Upon successful execution, the command will deploy your agent to Cloud Run and provide the URL of the deployed service.
export APP_URL="YOUR_CLOUD_RUN_SERVICE_URL"
export TOKEN=$(gcloud auth print-identity-token)curl -X GET -H "Authorization: Bearer $TOKEN" $APP_URL/list-appsInitialize or update the state for a specific user and session. Replace $APP_NAME with your actual app name if different.
curl -X POST -H "Authorization: Bearer $TOKEN" \
$APP_URL/apps/$APP_NAME/users/user_123/sessions/session_abcd \
-H "Content-Type: application/json" \
-d '{"state": {"preferred_language": "English", "visit_count": 5}}'Send a prompt to your agent. Adjust the user/session IDs and prompt as needed.

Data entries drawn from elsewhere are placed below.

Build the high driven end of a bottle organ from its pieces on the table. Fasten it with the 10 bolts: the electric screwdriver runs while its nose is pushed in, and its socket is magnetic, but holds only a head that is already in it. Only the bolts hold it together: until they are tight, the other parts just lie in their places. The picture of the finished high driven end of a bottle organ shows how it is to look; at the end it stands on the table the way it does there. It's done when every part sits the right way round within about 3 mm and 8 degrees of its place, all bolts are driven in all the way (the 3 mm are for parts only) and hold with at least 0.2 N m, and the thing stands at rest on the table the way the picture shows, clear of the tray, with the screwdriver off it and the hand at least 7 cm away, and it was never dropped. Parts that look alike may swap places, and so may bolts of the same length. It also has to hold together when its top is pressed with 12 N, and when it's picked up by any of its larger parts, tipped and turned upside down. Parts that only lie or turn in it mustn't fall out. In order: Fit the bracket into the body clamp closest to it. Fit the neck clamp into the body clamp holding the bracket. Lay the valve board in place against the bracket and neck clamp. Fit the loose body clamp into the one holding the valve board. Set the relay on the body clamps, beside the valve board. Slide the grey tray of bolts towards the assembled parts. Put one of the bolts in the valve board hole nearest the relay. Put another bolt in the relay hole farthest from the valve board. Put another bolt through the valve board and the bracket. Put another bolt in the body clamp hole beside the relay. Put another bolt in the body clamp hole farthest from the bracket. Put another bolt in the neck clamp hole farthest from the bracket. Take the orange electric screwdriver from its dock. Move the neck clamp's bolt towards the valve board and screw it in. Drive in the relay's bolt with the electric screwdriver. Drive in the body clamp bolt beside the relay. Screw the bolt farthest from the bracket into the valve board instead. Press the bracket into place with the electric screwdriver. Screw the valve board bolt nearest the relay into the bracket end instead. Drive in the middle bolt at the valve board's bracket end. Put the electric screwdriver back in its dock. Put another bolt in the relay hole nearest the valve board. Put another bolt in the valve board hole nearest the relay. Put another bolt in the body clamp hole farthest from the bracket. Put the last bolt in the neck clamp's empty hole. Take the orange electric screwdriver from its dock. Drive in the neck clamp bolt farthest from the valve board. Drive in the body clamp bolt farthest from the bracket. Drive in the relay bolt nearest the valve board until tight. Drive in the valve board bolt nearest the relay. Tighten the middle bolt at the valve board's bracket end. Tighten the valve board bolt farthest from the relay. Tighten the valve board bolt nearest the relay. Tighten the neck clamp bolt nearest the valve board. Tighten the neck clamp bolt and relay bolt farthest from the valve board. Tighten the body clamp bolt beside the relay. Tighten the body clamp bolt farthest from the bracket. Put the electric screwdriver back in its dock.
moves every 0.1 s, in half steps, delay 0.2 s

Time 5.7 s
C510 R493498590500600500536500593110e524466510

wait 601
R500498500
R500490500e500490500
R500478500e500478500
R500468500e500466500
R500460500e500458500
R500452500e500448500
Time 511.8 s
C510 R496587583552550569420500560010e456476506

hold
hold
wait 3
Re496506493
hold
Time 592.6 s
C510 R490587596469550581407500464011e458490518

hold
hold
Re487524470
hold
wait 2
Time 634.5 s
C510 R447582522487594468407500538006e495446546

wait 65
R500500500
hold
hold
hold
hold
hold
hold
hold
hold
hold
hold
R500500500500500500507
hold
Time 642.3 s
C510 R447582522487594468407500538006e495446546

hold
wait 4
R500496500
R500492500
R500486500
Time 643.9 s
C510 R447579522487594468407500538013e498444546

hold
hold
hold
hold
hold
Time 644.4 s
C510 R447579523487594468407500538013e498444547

curl -X POST -H "Authorization: Bearer $TOKEN" \
$APP_URL/run_sse \
-H "Content-Type: application/json" \
-d '{
"app_name": "airflow_version_upgrade_app",
"user_id": "user_123",
"session_id": "session_abcd",
"new_message": {
"role": "user",
"parts": [{
"text": "Help me migrate airflow"
}]
},
"streaming": false
}'Set "streaming": true if you want to receive Server-Sent Events (SSE).
- Navigate to your Cloud Run Services in the Google Cloud Console.
- Click on the deployed application URL for the
airflow-migration-agent. - This will open the ADK web interface and start a new chat session.
- Begin a conversation with the agent using the chat interface!
Here is a step-by-step example of a successful interactive migration session:
🧑 User:
Hi
🤖 Agent:
[Introduces itself and asks for details to upgrade to the next version]
- Do you have a knowledge base created already?
- If not, I can create it for you with the required inputs.
🧑 User:
No, help me create one.
🤖 Agent:
[Asks for the details required to create a knowledge base] Please provide:
- GCS URI where your input DAGs reside
- Source Airflow version
- Destination Airflow version
- Your Google Cloud Project ID
🧑 User:
source_airflow_version="1.10" target_airflow_version="2.10.5" source_gcs_uri="gs://<your-source-bucket-name>/dags/" project_id="<project-id>"
🤖 Agent:
[Invokes the 3-stage knowledge-building process (detailed in the operational guide). Once completed, it verifies the outcome] The knowledge base has been built! Would you like to proceed with the migration, or stop here?
🧑 User:
Yes, let's proceed with migration.
destination_gcs_uri="gs://<your-destination-bucket-name>/output/" project_id="<project-id>" collection_id="<collection-id>" data_store_id="<datastore-id>"
🤖 Agent:
[Executes the DAG conversion using RAG and grounded responses] Migration complete! The output GCS bucket now contains your migrated DAGs.